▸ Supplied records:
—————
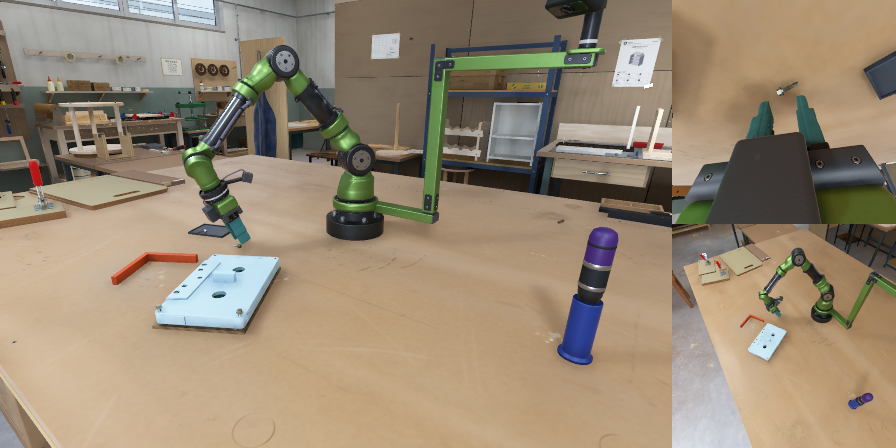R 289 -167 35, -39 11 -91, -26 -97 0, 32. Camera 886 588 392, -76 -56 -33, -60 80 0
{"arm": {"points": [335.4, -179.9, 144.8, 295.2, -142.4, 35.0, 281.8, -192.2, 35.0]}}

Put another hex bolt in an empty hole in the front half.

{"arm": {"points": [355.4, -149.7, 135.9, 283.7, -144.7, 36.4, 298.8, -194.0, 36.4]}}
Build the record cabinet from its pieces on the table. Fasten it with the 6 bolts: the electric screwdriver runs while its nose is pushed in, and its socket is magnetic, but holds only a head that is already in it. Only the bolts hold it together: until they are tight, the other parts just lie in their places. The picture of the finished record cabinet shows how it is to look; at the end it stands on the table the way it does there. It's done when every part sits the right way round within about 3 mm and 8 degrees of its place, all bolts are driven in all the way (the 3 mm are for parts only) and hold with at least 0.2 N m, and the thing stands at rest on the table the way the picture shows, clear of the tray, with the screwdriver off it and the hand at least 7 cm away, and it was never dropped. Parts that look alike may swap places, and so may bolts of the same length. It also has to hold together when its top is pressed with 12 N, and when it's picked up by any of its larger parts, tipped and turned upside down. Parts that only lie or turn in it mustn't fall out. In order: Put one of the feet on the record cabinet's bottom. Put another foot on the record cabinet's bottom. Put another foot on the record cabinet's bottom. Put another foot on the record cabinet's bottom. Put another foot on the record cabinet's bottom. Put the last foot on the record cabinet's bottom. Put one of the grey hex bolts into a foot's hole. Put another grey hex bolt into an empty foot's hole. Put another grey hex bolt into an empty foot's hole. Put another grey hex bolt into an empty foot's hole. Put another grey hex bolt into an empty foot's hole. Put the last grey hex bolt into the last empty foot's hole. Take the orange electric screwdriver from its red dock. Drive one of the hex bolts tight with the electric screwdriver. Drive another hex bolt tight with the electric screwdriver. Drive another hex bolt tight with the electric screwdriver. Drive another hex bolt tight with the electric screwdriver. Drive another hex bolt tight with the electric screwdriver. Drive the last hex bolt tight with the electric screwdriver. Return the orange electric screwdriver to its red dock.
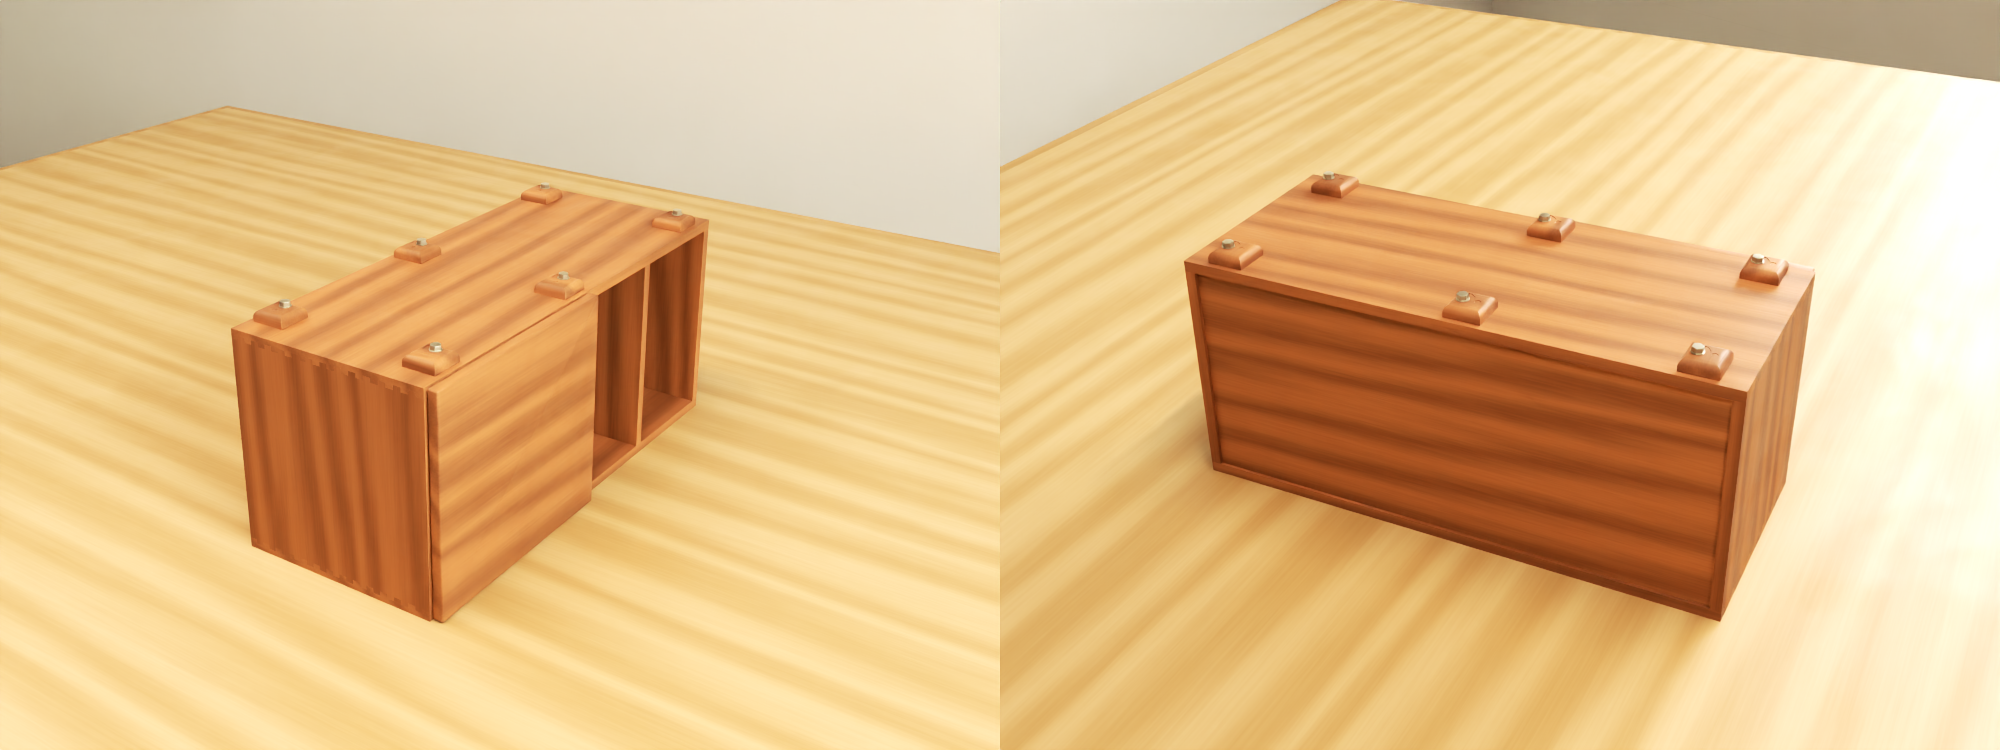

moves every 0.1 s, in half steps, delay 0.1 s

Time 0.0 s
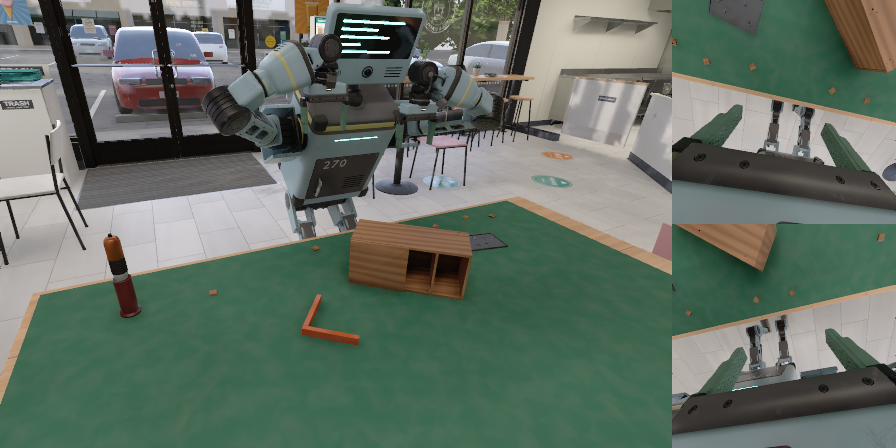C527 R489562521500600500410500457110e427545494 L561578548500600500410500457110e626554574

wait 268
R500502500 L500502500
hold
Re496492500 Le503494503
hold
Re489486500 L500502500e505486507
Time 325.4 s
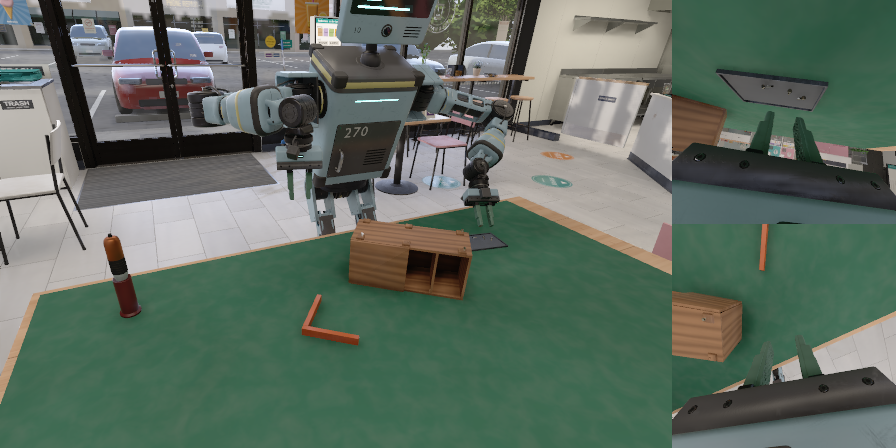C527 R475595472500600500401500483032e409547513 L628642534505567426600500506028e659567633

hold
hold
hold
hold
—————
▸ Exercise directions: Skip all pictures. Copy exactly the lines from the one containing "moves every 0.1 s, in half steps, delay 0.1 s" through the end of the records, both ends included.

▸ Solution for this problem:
moves every 0.1 s, in half steps, delay 0.1 s

Time 0.0 s
C527 R489562521500600500410500457110e427545494 L561578548500600500410500457110e626554574

wait 268
R500502500 L500502500
hold
Re496492500 Le503494503
hold
Re489486500 L500502500e505486507
Time 325.4 s
C527 R475595472500600500401500483032e409547513 L628642534505567426600500506028e659567633

hold
hold
hold
hold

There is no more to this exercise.